Four members of the Court would limit the regulated "waters of the United States" to “those relatively permanent, standing or continuously flowing bodies of water ‘forming geographic features’ that are described in ordinary parlance as ‘streams[,] … oceans, rivers, [and] lakes.’" Even Justice Kennedy -- who provided the fifth and decisive vote, but wrote only for himself -- agreed that “mere hydrologic connection should not suffice in all cases.”
AGC had urged the Court to clarify that the U.S. Army Corps of Engineers (Corps) does not have jurisdiction over construction activities in or adjacent to remote wetlands and manmade drainages that have little or no nexus with “waters of the United States.” AGC and several of the associations in the real estate development industry filed a single brief explaining that such waters have little capacity to filter or purify water running into truly navigable waters, or to prevent the flooding or erosion of such waterways.

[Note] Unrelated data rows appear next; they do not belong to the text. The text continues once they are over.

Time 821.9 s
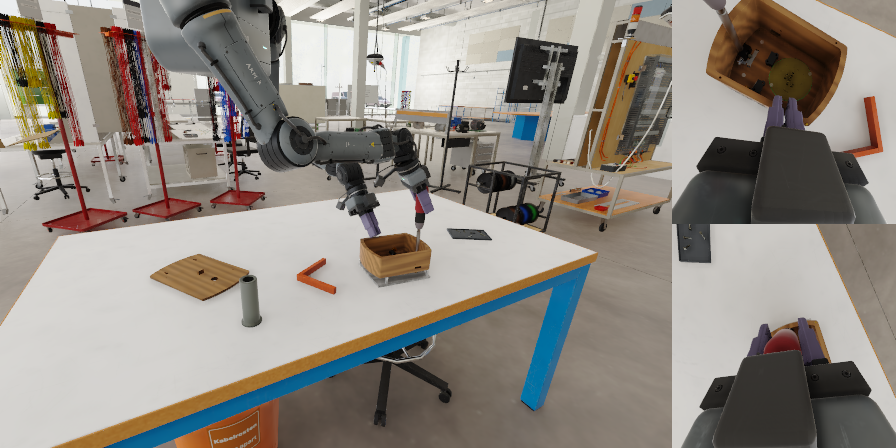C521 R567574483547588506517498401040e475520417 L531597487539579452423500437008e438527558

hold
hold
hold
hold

The limits of federal control over waters and wetlands have significant implications for contractors. CWA Section 404 requires contractors (and landowners) to obtain permits from the Corps before performing mechanized earth moving activities, or placing fill material, in “waters of the United States,” including wetlands that are adjacent to “navigable” waters or their tributaries. The Section 404 permitting process is time consuming and expensive. Moreover, application for a Section 404 permit often triggers extensive consultation with the U.S. Fish and Wildlife Service under section 7 of the Endangered Species Act. The current state of uncertainty has led Corps field staff to make inconsistent and often overreaching jurisdictional determinations.
As it analyses the details of the decision, AGC will also be looking to the Corps of the Engineers and the U.S. Environmental Protection Agency for signs of interest in a rulemaking that could eliminate the remaining uncertainty over the scope of their jurisdiction. For more than three years, AGC has been strongly advocating just such a rulemaking.